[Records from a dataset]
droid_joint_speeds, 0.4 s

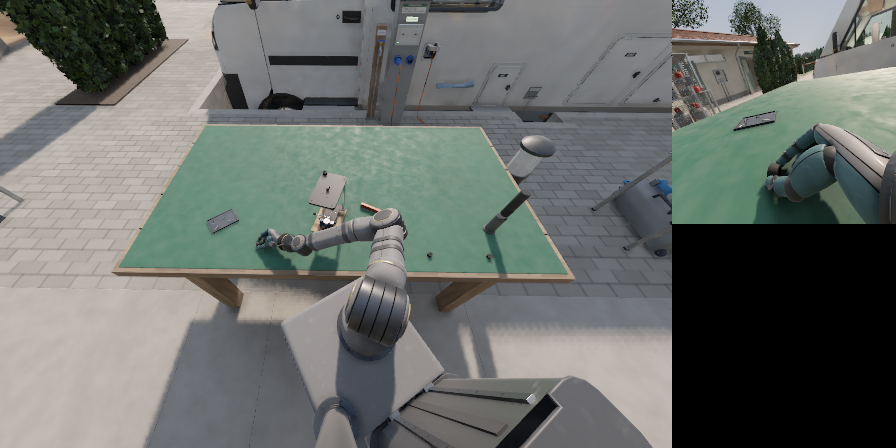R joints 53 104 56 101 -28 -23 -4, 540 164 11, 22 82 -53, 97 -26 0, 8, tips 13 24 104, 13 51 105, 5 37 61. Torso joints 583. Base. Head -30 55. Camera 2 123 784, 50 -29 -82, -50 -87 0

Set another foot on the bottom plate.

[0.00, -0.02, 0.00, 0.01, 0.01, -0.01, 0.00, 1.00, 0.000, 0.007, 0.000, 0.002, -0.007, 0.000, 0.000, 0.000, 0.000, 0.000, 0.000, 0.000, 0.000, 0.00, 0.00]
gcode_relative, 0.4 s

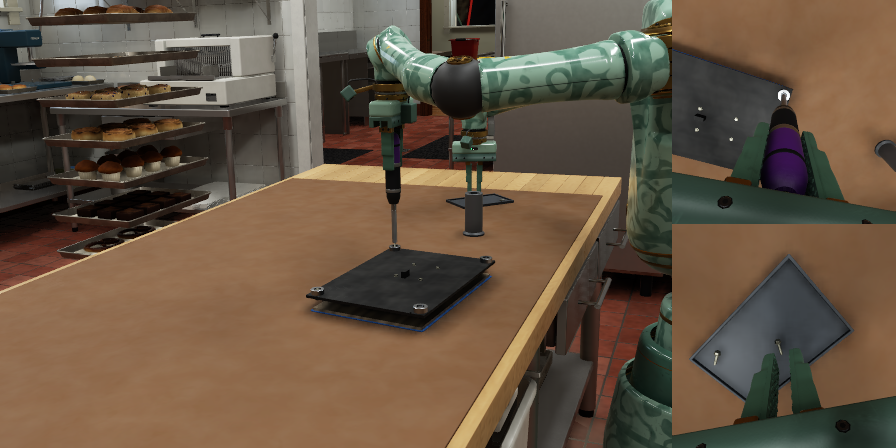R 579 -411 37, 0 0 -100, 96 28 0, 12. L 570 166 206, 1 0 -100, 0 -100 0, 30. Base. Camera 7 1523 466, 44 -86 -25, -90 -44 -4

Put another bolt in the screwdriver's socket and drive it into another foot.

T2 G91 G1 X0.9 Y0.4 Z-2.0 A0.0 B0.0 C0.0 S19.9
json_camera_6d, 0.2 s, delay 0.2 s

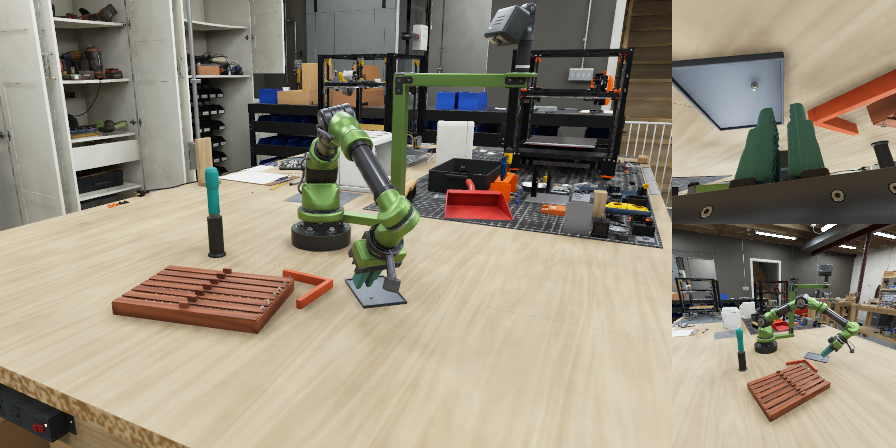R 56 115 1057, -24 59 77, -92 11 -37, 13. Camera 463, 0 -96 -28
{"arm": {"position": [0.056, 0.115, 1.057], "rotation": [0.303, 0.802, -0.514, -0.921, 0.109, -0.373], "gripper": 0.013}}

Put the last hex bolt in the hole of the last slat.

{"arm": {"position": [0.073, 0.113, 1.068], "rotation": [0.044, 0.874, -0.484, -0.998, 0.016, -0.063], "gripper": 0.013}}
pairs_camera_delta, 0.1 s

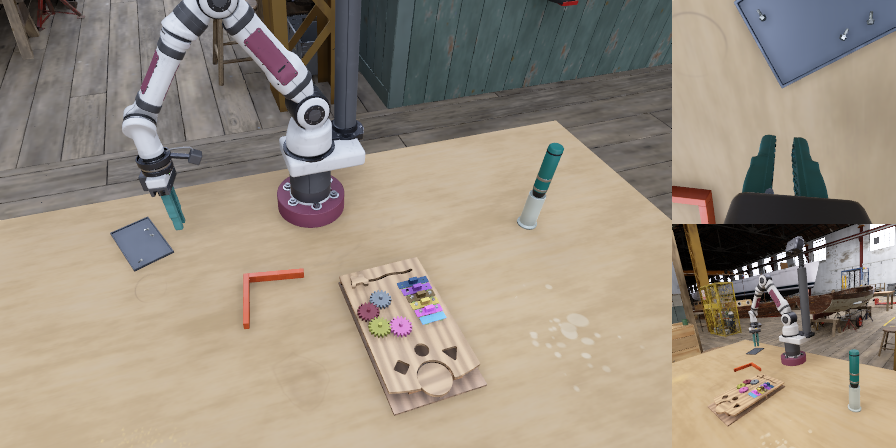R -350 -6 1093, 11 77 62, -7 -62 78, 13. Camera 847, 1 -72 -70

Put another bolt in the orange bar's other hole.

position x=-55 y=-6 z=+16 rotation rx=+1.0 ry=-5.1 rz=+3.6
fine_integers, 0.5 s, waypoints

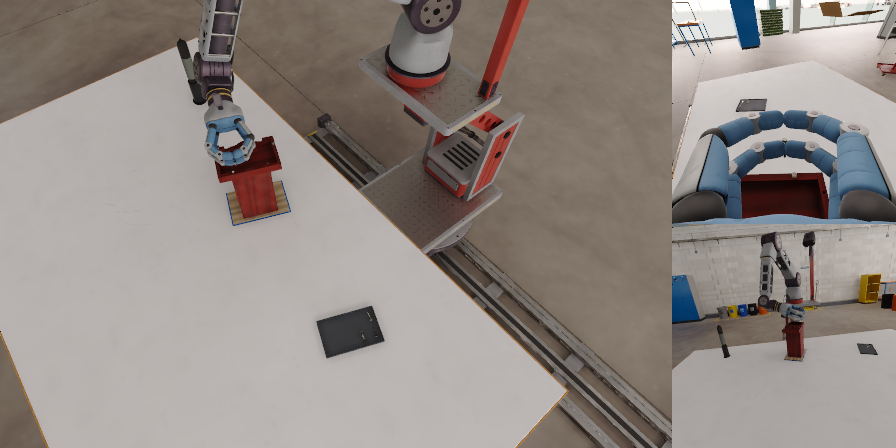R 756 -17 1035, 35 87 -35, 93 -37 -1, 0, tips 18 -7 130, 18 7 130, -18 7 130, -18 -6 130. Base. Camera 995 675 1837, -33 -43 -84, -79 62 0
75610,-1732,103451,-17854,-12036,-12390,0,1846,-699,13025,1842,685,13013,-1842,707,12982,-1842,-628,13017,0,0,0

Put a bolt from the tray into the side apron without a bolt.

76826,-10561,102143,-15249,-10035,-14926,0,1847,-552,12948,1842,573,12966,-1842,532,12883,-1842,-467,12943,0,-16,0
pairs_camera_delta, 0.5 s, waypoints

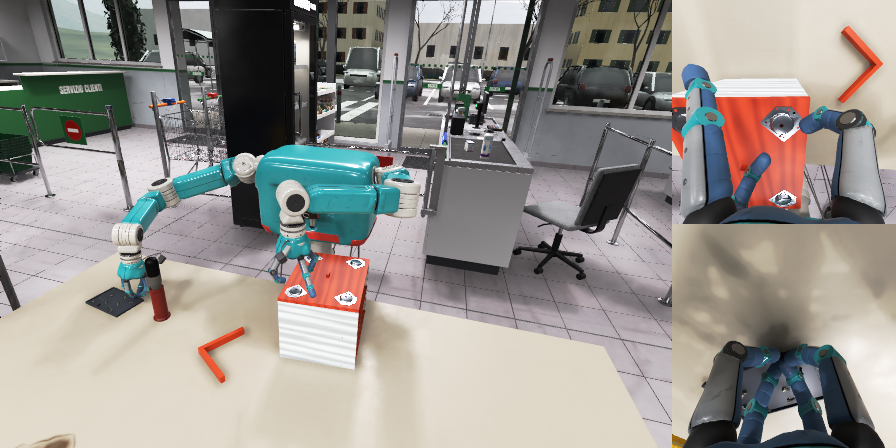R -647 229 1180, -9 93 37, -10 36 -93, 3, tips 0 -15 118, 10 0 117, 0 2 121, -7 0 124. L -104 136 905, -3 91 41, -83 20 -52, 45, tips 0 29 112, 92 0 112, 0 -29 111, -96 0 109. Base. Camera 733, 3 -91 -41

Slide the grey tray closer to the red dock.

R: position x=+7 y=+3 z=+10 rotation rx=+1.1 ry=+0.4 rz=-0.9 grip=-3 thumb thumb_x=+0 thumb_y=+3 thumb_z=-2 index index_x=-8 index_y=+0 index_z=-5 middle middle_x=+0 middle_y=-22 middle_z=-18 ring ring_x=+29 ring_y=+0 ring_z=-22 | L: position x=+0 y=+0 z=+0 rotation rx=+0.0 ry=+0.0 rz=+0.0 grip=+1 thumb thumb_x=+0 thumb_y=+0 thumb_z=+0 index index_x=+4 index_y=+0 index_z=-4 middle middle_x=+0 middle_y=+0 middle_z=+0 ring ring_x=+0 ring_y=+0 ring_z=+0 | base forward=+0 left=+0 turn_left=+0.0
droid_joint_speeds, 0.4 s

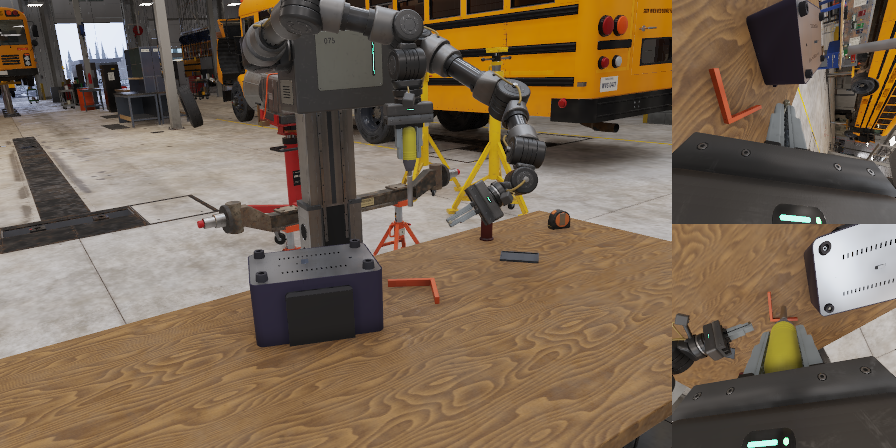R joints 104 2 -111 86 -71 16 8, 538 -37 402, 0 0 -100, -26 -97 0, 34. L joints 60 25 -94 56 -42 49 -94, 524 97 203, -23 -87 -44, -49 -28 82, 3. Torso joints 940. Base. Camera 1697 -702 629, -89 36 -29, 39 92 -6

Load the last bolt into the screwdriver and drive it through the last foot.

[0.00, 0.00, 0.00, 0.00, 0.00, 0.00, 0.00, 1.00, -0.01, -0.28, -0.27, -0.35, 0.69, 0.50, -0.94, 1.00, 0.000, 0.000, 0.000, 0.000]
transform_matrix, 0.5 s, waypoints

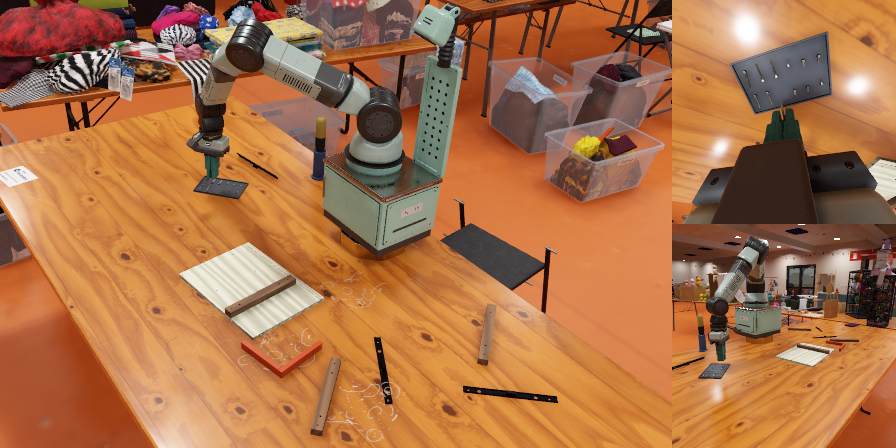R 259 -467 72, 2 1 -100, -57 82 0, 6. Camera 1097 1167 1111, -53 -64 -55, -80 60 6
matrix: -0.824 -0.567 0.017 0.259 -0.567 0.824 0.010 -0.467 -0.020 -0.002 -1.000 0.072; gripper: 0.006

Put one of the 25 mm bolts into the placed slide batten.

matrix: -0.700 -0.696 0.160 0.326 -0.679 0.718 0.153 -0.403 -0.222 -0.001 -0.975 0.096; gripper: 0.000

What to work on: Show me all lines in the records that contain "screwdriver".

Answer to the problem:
Put another bolt in the screwdriver's socket and drive it into another foot.
Load the last bolt into the screwdriver and drive it through the last foot.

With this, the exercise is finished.